Model Lynn et al. mempunyai kesulitan lain yang lebih teknis. Hal ini termasuk
membujuk para sarjana untuk mengadopsi metodologi penelitian yang lebih
kompleks dan mengatasinya
beberapa masalah pengukuran yang sulit. Misalnya, memasukkan konsep abstrak
dan didefinisikan secara longgar seperti manajemen dalam model heuristik
adalah satu hal, tetapi
secara empiris menangkap konsep tersebut dalam sebuah penelitian yang berupaya
menilai dampaknya terhadap
kinerja lembaga adalah masalah lain. Beberapa kesulitan dalam mengoreksi
target penjelas yang besar dan tidak berbentuk ke dalam agenda penelitian yang
ditandai
oleh koherensi konseptual dan metodologis tampaknya setidaknya secara implisit
diakui oleh Lynn et al. Hampir karena kebutuhan, seruan mereka untuk bertindak
semakin menyempit
bergerak dari ambisi konseptualnya yang luas ke arah penanganan detail sulit
dalam mewujudkan visi tersebut ke dalam praktik. Secara operasional, model
mereka berpindah ke
proposal untuk model ekonometrik kreatif dari kinerja atau keluaran lembaga
(Menurunkan 2002).
Meskipun kami tidak mengabaikan masalah-masalah ini, kritik-kritiknya mungkin
saja berlaku
menjadi prematur. Lynn dkk. tidak pernah mengaku mempunyai teori pemerintahan
yang berfungsi penuh; tujuan mereka hanyalah untuk mengembangkan program
penelitian yang secara teoritis dan
secara empiris menangani tata kelola kebijakan publik dan berkontribusi dalam
meningkatkan pembuatan, implementasi, dan administrasi kebijakan tersebut.

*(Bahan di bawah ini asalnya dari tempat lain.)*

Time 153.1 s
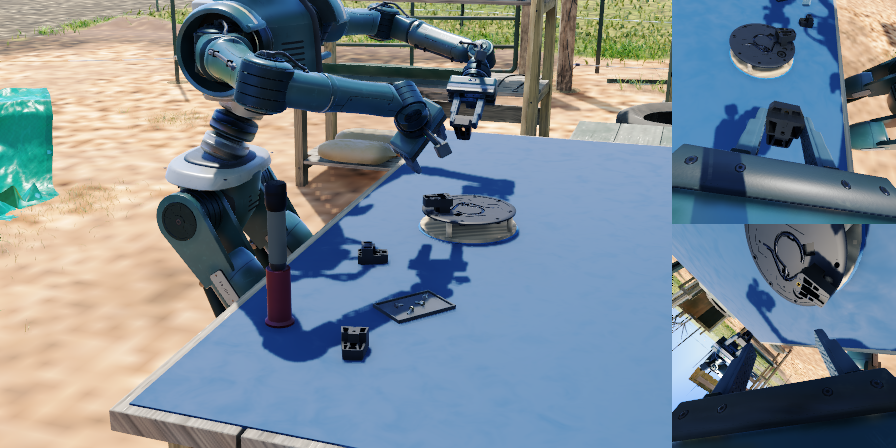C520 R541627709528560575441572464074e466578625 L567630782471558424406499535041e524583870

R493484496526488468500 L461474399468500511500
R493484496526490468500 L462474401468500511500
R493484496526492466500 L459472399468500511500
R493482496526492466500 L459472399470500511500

Penelitian tersebut ditujukan untuk 226 The Public Administration Theory
Primer
0813345765-Frederickson_Layout 1 12/10/11 11:37 Halaman 226
gram telah menarik perhatian para sarjana terhadap standarnya (Lynn dkk.
). Misalnya,
penelitian terbaru mengenai respons terhadap Badai Katrina menggunakan
kerangka tata kelola berdasarkan analisis jaringan yang mirip dengan model
multilevel yang disajikan
oleh Lynn dkk. (Koliba, Mills, dan Zia 2011).